Vocab

Open models

They're all transformers. Two camps: (1) fine-tune a big pretrained VLM and output actions as discrete text tokens, or (2) smaller transformer from scratch with a diffusion/flow action head. Size range is 27M → 55B.

image.png

Key patterns: the VLM-init approach wins at scale (RT-2 found 5B-from-scratch "very poor"). Action output is the big fork — discrete tokens are simple (just next-token) but coarse; diffusion/flow handles multi-modal continuous distributions better. Training compute is modest by LLM standards — OpenVLA's 21.5k A100-hours is a small finetune, not a pretrain.

Diffusion for robotics

Diffusion policy (Octo, Diffusion Policy paper, Chi et al '23)

Same math as image gen — literally. Just the thing being denoised is a tiny vector instead of a million pixels.

In image gen: start with N(0,I) noise the shape of an image, learn ε_θ(x_noisy, t, cond) to predict the noise, iteratively subtract it → clean image.

In robotics: start with N(0,I) noise the shape of an action chunk — say [H, 7] for H future timesteps of 7-DOF actions. Same network architecture (usually a small transformer or UNet-1d), conditioned on the observation (image + instruction embedding) instead of a text prompt. Iteratively denoise → a clean action sequence. Send the first few actions to the robot, re-plan.

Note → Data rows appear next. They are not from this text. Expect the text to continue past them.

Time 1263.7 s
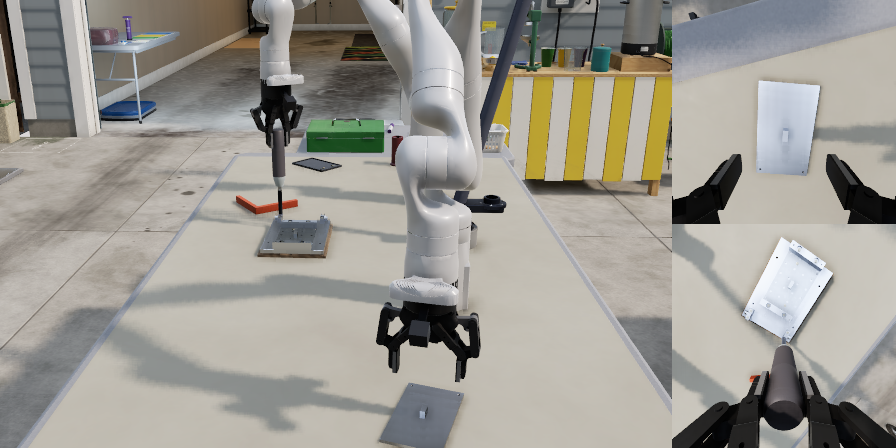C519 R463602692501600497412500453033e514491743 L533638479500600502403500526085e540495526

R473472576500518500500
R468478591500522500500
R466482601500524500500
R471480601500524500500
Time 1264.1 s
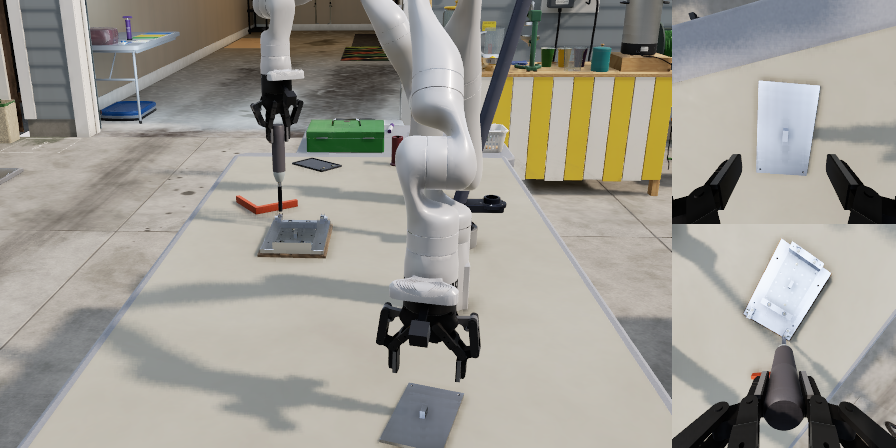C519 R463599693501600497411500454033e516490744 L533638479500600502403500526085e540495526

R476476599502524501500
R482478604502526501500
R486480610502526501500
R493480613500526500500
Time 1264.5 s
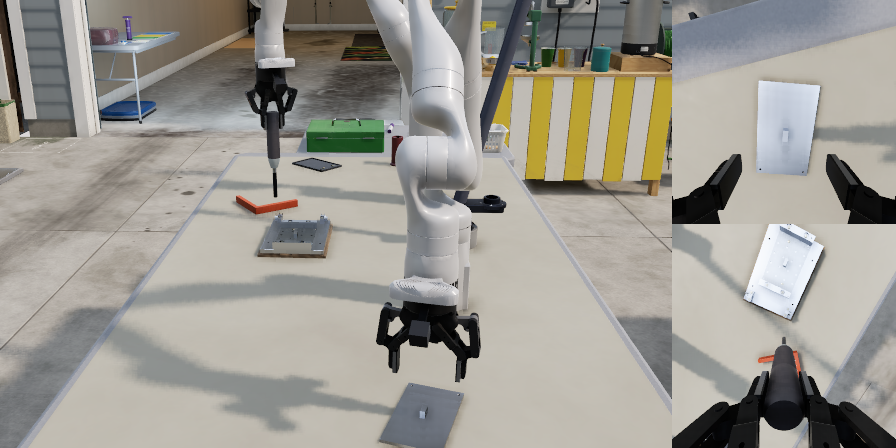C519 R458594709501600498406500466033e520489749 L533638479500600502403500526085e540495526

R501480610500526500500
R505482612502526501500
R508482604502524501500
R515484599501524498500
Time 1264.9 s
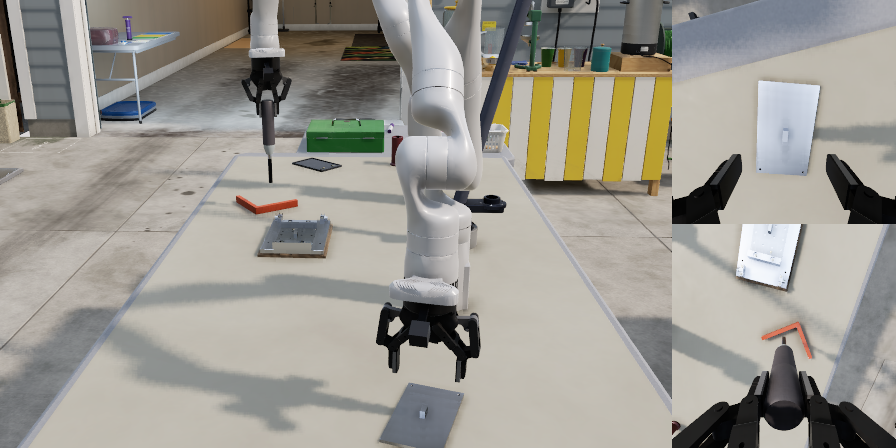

Why bother? Action distributions are multi-modal. A brick can be grasped from the left or right — two equally valid answers. MSE regression averages them to "grasp from the middle" which fails. A Gaussian policy (what alwin's path does) is unimodal too. Diffusion happily represents "50% left, 50% right" because it's modeling the full p(action | obs) distribution. Same reason it works for images: "a cat" has many valid pixels.

Flow matching (π₀)

Instead of learning to predict noise at each step, learn a velocity field v_θ(x, t, cond) that transports a sample from noise to data along a straight-ish path. Sample by ODE-integrating dx/dt = v_θ(x, t) from t=0 (noise) to t=1 (action). Same conditioning setup, fewer sampling steps (π₀ uses ~10 vs DDPM's 50-100) → higher control frequency, which matters when the robot needs actions at 50-100Hz.